Thomas Petro, Ph.D, Department of Oral Biology, UNMC College of Dentistry,
has been awarded a $209,000, three-year grant from the National Multiple
Sclerosis Society to study a cell protein called Interleukin-12 (IL-12)
to determine its role in multiple sclerosis.
The societys President and Chief Executive Officer, Mike Dugan, said
the research is a promising and difficult study in the interest of all
those who are living with multiple sclerosis.
Dr. Petro, who has been studying IL-12 for 10 years, and for the last
three years as it applies to multiple sclerosis, said despite the known
association between multiple sclerosis and the protein, there is a lack
of knowledge about how it is stimulated during the disease.
We want to know what happens in the first few hours in the cell following
its infection by a virus that causes multiple sclerosis symptoms in a mouse
model, said Dr. Petro, principal investigator of the grant.. Despite
several treatments that have been widely accepted, MS therapies have not
been developed which exploit the
signaling mechanisms that lead to the expression of key genes associated
with disease, Dr. Petro said.
Dr. Petro said all humans produce IL-12, which is a small protein produced
by macrophage cells that communicate immune system responses. In regulated
amounts, IL-12 is important in preventing many diseases, including cancer
and tuberculosis.
The problem is when excessive amounts of IL-12 are produced. Dr. Petro
hypothesizes that excess IL-12 is produced in the mouse brain following
an infection by an MS-model virus.
An excess of the protein in the brain in mouse models causes multiple
sclerosis symptoms, similar to those in humans. He and his team hope to
determine the details of the key signaling mechanism that leads to a MS-like
disease in the mouse virus model.
We expect that similar if not identical signaling mechanisms play a
role in humans, Dr. Petro said. In the mouse, if IL-12 is blocked, then
symptoms get better, but we have yet to test this in humans. This gap in
knowledge is important to fill since IL-12 expression is a feasible target
for MS therapy.
We have all the tools available to come up with an answer to exaggerated
production of IL-12. Of course, we realize sometimes things work great
in the test tube but dont always work out in the clinic.
The teams long-term goal is to inhibit or reduce the cellular activity
of IL-12 and develop therapeutic strategies for disrupting the process
so symptoms can be reduced.
If you could somehow lower the IL-12 production, the thought is that
this will help people by reducing or controlling their MS symptoms. Reducing
the IL-12 activity seems to help disease symptoms in mice, Dr.
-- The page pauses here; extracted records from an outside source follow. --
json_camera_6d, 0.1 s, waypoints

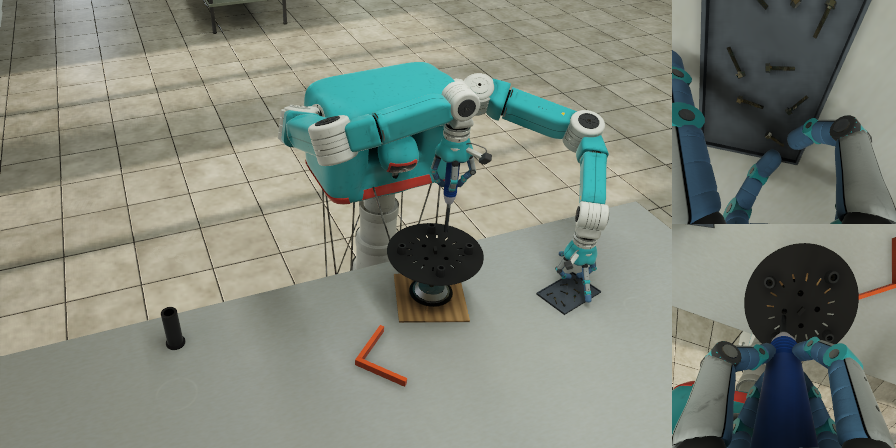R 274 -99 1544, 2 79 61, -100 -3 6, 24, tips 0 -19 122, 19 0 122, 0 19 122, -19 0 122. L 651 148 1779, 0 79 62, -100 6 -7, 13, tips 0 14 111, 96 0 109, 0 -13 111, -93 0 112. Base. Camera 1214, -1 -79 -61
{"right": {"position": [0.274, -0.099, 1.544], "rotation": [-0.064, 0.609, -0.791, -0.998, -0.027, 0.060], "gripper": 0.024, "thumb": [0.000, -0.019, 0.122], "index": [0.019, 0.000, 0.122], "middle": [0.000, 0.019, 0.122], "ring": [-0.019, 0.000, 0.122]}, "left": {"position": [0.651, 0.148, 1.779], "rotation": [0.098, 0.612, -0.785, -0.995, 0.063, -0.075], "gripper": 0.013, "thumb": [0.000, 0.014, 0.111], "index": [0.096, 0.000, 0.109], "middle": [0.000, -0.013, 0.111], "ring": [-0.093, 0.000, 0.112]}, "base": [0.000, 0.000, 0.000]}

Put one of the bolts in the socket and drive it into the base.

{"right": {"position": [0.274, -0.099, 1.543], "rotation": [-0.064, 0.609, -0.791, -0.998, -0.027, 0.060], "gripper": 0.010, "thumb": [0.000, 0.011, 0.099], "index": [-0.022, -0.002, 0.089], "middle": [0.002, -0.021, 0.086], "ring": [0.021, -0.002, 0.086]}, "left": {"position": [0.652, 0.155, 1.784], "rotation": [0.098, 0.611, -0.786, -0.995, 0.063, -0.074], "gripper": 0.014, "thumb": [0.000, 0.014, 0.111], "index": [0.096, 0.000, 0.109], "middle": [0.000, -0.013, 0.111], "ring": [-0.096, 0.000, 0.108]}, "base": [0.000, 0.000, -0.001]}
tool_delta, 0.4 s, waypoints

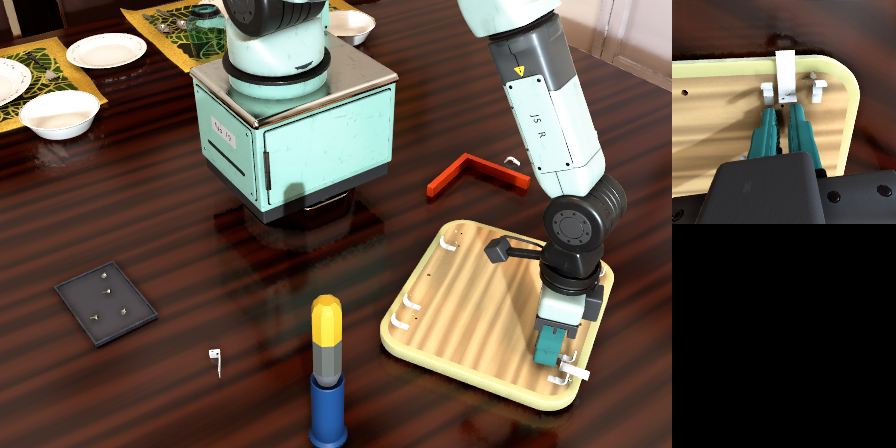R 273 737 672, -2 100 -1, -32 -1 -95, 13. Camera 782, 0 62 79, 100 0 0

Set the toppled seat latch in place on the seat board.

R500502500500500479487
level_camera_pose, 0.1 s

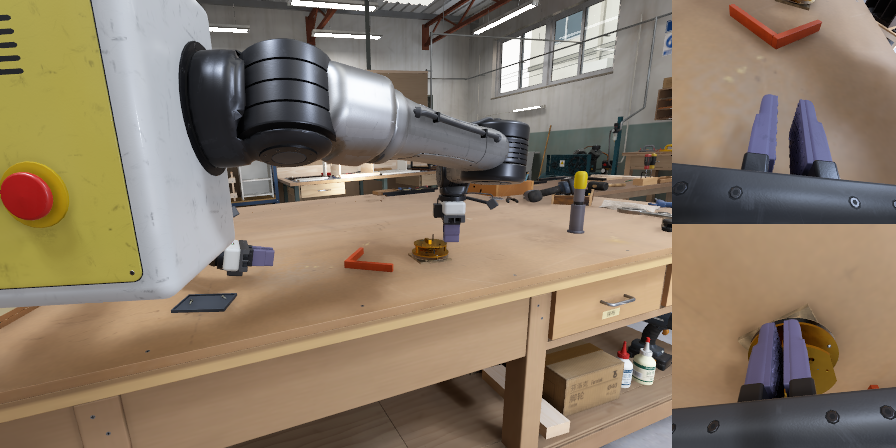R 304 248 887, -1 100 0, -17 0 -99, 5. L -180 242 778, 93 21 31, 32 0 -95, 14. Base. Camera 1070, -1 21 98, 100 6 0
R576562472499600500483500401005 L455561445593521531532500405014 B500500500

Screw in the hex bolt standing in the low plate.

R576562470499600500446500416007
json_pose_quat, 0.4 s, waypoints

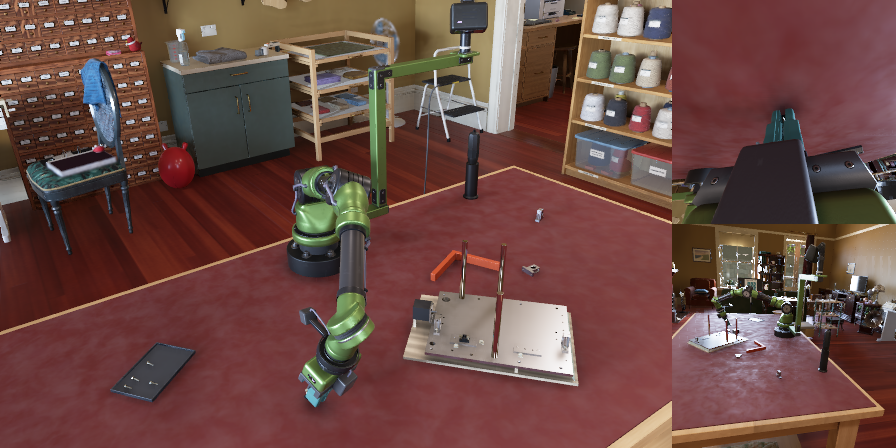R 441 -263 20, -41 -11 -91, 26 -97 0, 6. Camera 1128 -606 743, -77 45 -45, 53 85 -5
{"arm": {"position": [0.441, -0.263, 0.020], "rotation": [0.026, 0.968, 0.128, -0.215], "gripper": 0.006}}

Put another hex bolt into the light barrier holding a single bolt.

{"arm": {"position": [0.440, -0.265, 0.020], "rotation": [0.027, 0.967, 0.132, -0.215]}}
Petro said.
The way MS works is that you have an initial episode with symptoms.
Then after some time you may get better. Later you may have a recurrence
of symptoms and the symptoms may get worse. All the while you know the
symptoms will come back, he said.
Dr. Petro said he and his colleagues also will study in the laboratory,
various effects of drugs on IL-12.
If we can figure out with pharmaceuticals how to inhibit IL-12 gene
transcription factors, then maybe were on to something, then it actually
may be possible to do something at the IL-12 gene to reduce or stop symptoms
of MS. This goal is within reach because presently, several novel anti-cancer
therapies have emerged from basic research dealing with cell signaling
mechanisms. It is now time to explore similar possibilities for treatment
of MS.
Multiple sclerosis is a chronic, often disabling, disease of the central
nervous system. Symptoms may be mild, such as numbness in the limbs, or
severeparalysis or loss of vision. There currently is no cure for the
disease. Until recently, steroids were the principal medications for MS.
While steroids cannot affect the course of MS over time, they can reduce
the duration and severity of attacks in some patients.
Although the disease is not fatal, it causes weakness, tremors, loss
of vision, cognitive changes, depression and other problems. About half
of patients become wheelchair bound within 15 years of disease onset and
during the last stages of the disease, patients are bedridden. According
to the National Multiple Sclerosis Society, an estimated 1,600 to 1,800
Nebraskans have MS.
The cause of MS remains elusive, but most people have a normal life
expectancy. The vast majority of MS patients are mildly affected, but in
the worst cases, MS can render a person unable to write, speak, or walk.
MS patients require lifelong medical care and rehabilitation. Each year,
MS patients incur a loss in productivity of more than $2.5 billion, said
Dr. Petro.
Other members of Dr. Petros team include Eric Fung, Ph.D., Jutta Kollet,
Ph.D., graduate student, and Junu Ohja, graduate student.